The MRT Sungai Buloh Depot (Malay: Depoh MRT Sungai Buloh) is a railway yard and bus garage in U4,Sungai Buloh, Selangor, Malaysia, it is the largest train depot in South East Asia and also the largest service Mass Rapid Transit (MRT) depot in Malaysia serving the MRT Kajang Line and the Putrajaya Line. It is located behind Kwasa Damansara MRT station. The MRT Sungai Buloh Bus depot (Malay: Depoh Bas MRT Sungai Buloh) in also located here on the North East side of the train depot. It is the major Rapid Bus hub in Klang Valley.

==Train Depot Features ==
The Sungai Buloh Train Depot has a loading bay for trains to be loaded or taken away of overhauling, it also has train automatic wash located on the top side of the depot.

==Bus Depot==
The Sungai Buloh Bus Depot is one of the first and main MRT Feeder Bus depot of the MRT Kajang Line Feeder Bus routes in Klang Valley, the other being Kajang Bus Depot together with MRT Kajang Depot.

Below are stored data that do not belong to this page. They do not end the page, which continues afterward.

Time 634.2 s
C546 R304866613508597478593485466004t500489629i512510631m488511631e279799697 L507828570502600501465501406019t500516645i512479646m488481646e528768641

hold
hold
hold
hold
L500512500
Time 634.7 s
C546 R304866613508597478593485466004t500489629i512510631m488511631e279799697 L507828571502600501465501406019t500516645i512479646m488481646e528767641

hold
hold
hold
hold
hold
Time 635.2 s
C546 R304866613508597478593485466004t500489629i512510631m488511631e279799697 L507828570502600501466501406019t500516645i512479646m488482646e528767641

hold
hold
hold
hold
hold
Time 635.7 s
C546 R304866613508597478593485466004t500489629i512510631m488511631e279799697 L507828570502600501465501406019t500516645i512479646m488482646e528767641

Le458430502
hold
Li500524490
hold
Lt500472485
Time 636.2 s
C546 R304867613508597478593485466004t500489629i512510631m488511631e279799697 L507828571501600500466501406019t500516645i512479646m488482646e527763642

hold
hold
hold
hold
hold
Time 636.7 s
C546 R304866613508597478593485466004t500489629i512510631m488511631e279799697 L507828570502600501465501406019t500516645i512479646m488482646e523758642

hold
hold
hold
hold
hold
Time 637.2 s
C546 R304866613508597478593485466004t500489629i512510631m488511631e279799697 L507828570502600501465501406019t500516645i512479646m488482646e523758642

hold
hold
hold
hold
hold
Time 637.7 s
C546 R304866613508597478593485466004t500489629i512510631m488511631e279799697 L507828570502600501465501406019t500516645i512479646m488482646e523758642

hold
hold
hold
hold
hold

The depot was built at the site of the Rubber Research Institute of Malaysia(RRIM) estate, near the development project of Kwasa Damansara.

The depot houses a central maintenance facility with overhauling functions for trains of both the Kajang Line and the Putrajaya Line.

It is one of two yards for the Kajang Line, the other being the Kajang Depot, as well as being one of Rapid Rail's six yards in its network, the others being Kajang, Ampang, Kuala Sungai Baru, Subang and Brickfields.